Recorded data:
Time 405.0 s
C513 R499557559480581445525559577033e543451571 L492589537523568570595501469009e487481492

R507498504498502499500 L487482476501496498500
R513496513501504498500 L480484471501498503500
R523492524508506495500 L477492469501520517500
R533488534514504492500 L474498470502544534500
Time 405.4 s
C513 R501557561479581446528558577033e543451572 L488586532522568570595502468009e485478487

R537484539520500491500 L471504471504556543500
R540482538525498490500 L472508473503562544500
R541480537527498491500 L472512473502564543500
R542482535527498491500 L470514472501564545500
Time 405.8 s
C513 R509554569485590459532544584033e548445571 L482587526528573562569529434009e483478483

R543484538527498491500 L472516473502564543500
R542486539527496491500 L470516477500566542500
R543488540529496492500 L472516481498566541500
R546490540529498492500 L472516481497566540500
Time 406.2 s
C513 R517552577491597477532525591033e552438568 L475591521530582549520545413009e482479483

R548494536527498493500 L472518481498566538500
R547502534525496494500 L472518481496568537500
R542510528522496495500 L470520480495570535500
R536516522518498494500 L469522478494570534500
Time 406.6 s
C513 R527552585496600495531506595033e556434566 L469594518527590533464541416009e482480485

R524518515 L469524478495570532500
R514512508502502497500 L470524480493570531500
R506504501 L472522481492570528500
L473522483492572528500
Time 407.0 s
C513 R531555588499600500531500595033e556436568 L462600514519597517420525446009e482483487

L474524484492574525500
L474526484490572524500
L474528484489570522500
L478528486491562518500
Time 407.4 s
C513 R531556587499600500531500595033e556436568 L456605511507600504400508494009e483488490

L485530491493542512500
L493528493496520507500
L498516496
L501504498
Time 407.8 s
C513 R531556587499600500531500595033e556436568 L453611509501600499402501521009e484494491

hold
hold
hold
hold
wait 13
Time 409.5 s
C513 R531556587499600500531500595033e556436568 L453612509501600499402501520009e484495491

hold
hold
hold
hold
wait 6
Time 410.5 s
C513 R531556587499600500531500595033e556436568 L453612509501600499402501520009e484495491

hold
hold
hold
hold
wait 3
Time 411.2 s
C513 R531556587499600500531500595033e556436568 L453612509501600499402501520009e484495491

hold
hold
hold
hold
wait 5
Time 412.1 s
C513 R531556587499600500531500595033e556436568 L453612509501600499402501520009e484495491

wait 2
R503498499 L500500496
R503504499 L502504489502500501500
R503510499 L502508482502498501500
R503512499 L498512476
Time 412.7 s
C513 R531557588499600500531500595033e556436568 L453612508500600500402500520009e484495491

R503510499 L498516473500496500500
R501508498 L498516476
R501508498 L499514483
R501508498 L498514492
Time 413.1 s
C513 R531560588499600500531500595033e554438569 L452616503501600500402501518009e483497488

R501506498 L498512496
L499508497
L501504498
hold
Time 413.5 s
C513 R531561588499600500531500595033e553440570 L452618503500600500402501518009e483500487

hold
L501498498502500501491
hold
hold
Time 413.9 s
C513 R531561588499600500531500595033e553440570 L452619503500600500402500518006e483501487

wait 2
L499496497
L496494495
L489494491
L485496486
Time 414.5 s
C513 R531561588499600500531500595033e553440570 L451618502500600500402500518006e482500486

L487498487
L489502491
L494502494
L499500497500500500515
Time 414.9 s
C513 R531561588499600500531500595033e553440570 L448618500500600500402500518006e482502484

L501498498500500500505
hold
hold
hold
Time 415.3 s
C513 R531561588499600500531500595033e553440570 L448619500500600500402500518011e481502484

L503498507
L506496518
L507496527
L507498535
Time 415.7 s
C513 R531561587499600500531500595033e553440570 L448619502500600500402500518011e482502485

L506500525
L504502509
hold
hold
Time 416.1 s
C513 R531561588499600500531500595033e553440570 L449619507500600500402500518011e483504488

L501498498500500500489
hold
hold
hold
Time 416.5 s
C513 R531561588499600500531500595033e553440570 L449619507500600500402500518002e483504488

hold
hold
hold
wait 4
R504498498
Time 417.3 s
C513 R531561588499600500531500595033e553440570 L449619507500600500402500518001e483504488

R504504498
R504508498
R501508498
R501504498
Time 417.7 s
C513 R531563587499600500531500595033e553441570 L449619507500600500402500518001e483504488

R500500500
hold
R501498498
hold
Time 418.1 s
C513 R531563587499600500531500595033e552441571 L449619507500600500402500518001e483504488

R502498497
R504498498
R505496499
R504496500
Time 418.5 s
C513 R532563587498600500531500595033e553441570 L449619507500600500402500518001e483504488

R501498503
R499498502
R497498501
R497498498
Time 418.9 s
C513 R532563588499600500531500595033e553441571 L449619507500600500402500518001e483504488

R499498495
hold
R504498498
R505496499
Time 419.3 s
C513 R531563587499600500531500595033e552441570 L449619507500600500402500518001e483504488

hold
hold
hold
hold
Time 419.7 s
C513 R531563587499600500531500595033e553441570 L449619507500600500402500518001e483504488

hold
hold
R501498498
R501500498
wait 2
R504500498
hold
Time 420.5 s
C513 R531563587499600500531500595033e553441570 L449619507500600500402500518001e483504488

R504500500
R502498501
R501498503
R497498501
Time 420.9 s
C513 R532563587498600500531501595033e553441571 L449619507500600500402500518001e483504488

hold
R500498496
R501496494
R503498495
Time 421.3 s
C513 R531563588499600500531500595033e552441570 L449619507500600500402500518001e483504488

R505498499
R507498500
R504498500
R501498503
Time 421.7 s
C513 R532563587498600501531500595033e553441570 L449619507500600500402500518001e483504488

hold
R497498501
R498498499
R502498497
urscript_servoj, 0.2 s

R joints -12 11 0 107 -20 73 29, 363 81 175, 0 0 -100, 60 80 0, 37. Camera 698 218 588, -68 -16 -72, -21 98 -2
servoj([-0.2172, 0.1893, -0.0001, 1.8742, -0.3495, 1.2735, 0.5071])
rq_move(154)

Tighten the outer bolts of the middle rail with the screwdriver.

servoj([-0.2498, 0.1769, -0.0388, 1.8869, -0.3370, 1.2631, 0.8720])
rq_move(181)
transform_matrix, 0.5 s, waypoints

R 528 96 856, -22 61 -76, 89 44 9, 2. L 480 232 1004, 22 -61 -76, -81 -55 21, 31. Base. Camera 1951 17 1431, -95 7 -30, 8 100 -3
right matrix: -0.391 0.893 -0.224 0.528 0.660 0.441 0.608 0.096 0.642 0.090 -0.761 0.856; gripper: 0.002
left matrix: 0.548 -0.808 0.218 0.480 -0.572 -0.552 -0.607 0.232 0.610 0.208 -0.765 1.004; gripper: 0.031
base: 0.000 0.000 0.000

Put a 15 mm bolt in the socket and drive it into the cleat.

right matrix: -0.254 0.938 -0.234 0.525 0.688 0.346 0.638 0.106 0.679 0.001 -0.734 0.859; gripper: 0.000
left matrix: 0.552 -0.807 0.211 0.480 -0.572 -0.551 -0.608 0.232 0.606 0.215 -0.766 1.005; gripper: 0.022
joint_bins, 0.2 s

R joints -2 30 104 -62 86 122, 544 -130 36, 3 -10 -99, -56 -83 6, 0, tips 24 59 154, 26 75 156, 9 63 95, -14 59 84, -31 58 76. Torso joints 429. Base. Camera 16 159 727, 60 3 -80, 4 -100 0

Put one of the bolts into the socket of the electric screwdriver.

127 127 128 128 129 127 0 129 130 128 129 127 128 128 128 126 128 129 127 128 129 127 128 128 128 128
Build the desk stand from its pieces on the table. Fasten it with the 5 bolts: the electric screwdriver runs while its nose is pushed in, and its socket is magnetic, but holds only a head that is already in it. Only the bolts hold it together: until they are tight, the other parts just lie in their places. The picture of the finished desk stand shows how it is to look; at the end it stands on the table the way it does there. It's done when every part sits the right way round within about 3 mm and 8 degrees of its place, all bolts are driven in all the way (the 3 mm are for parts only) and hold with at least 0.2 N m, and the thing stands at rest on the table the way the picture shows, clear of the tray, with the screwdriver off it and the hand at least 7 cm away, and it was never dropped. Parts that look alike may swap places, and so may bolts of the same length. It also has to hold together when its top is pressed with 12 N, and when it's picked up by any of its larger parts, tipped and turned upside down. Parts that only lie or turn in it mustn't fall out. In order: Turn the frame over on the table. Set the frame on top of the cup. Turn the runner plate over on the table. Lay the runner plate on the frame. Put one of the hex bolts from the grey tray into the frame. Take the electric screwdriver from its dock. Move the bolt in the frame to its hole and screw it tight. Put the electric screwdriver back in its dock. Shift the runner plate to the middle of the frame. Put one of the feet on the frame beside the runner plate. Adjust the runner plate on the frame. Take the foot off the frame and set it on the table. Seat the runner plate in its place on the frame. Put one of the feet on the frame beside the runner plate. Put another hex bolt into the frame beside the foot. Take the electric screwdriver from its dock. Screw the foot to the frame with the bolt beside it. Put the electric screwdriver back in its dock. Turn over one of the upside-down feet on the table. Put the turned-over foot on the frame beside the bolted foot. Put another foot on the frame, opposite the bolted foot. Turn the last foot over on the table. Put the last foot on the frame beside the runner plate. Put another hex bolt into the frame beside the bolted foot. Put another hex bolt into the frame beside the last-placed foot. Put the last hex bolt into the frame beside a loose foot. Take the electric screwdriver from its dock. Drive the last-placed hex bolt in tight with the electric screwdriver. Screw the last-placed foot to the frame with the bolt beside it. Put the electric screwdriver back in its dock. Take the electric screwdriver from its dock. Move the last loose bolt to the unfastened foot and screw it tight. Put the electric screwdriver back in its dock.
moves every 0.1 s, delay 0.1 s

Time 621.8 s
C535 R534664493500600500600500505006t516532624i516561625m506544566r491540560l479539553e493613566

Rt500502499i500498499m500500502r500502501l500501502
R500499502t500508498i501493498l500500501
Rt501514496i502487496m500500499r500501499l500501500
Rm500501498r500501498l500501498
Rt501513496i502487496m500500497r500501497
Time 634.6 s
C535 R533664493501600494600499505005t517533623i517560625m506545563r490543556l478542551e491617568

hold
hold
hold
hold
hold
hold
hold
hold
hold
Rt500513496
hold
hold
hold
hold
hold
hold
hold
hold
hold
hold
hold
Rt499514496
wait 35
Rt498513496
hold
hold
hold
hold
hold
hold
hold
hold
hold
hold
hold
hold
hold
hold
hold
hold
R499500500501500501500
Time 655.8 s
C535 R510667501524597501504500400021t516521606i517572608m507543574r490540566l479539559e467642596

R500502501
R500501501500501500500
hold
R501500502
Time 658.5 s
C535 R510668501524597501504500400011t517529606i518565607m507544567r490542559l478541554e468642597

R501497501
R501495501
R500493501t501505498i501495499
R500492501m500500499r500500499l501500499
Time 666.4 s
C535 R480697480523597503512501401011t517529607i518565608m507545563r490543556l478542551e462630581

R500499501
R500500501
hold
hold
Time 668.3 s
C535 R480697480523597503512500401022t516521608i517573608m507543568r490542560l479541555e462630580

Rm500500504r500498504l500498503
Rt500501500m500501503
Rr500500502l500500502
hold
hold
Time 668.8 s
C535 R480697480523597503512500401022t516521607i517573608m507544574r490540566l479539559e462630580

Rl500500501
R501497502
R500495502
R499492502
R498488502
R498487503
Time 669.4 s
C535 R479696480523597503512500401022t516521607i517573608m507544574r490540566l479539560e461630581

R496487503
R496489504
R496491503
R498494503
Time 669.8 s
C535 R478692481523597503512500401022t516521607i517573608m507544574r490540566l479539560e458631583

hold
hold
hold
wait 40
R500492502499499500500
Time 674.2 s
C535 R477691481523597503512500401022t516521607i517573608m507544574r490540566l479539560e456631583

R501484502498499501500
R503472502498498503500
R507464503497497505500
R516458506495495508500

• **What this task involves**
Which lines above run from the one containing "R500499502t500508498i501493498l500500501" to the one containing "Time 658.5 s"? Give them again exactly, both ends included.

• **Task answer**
R500499502t500508498i501493498l500500501
Rt501514496i502487496m500500499r500501499l500501500
Rm500501498r500501498l500501498
Rt501513496i502487496m500500497r500501497
Time 634.6 s
C535 R533664493501600494600499505005t517533623i517560625m506545563r490543556l478542551e491617568

hold
hold
hold
hold
hold
hold
hold
hold
hold
Rt500513496
hold
hold
hold
hold
hold
hold
hold
hold
hold
hold
hold
Rt499514496
wait 35
Rt498513496
hold
hold
hold
hold
hold
hold
hold
hold
hold
hold
hold
hold
hold
hold
hold
hold
R499500500501500501500
Time 655.8 s
C535 R510667501524597501504500400021t516521606i517572608m507543574r490540566l479539559e467642596

R500502501
R500501501500501500500
hold
R501500502
Time 658.5 s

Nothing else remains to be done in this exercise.